Low‐Temperature Preparation Copper‐Doped Nickel Chloride Cathode for Thermal Battery Overcomes the Energy‐Power Trade‐Off
Bin Yao, Licai Fu, Yufan Gui, Jiajun Zhu, Wulin Yang, Lingping Zhou
Abstract
Nickel chloride (NiCl 2 ) is a typical hexagonal layered semiconductor material with wide application. However, it is mainly restricted by complicated technological process within ultrahigh dehydration temperature. Utilizing copper doping, a sort of high purity and remarkable crystallinity NiCl 2 is fabricated using a simple low‐temperature calcination technique.
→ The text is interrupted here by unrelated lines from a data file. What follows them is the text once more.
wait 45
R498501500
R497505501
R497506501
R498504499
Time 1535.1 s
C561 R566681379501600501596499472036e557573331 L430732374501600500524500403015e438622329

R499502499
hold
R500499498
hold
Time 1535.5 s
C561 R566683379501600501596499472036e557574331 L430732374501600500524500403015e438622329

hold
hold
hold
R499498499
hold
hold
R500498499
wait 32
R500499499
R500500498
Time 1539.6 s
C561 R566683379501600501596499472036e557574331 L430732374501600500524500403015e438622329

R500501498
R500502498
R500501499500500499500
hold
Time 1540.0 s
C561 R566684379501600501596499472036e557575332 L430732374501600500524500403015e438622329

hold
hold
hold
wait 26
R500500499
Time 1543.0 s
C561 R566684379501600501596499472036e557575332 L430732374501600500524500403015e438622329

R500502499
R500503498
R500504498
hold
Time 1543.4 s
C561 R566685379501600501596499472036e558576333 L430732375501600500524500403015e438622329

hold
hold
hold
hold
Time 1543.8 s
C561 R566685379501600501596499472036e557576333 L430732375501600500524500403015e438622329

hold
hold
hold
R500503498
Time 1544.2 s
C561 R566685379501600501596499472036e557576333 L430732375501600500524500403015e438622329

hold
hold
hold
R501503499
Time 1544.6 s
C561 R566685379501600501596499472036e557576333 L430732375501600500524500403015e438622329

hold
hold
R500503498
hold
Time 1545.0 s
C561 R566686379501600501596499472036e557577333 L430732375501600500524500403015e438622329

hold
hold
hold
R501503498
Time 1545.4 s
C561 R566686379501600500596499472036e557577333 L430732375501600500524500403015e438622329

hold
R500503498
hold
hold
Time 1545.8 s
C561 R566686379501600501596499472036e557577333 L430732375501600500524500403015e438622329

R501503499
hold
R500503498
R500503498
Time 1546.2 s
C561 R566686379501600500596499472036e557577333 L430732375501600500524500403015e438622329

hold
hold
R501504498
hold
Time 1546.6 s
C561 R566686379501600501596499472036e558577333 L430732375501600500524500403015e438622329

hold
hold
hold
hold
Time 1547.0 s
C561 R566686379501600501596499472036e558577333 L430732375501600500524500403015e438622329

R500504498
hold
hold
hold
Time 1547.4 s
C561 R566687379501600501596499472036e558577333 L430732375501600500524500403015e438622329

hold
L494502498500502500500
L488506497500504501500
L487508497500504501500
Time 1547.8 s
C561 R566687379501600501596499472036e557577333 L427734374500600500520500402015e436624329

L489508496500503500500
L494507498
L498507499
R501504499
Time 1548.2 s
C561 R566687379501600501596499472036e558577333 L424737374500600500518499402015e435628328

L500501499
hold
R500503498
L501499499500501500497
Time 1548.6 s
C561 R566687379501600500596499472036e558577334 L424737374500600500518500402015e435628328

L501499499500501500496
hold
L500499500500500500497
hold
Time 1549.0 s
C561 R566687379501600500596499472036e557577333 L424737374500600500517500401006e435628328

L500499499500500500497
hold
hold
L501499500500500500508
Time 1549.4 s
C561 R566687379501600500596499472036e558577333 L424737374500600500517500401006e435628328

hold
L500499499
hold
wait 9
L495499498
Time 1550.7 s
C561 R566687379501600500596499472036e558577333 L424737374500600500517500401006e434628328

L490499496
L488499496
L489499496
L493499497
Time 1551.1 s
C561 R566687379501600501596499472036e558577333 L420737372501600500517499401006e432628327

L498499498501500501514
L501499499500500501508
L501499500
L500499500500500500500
The dehydration temperature is decreased from 600 to 400 °C because the adsorbed copper ions on NiCl 2 dihydrate surface can weaken NiO bond strength. Serving for thermal battery cathode, copper‐doped NiCl 2 exhibits remarkable discharge ability at 500 mA cm −2 , equipped with supernormal power density of 16.27 kW kg −1 and energy density of 717 Wh kg −1 simultaneously. Its energy density is increased by 28% compared to NiCl 2 . Copper doping optimizes thermodynamics process of discharge reaction and modifies local electronic structure of NiCl 2 . For copper‐doped NiCl 2 , the shift of Ni 3 d and Cl 3 p to lower energy level results in elevated redox potential, and the reduction of bandgap accelerates the carrier mobility, further promoting discharge degree. Utilizing metal ions dopant, this research surmounts the low‐temperature synthesis of NiCl 2 and addresses its inferior electrochemical performance, ensuring high energy‐power output. This will expand the application scenarios of NiCl 2 ‐based cathode materials.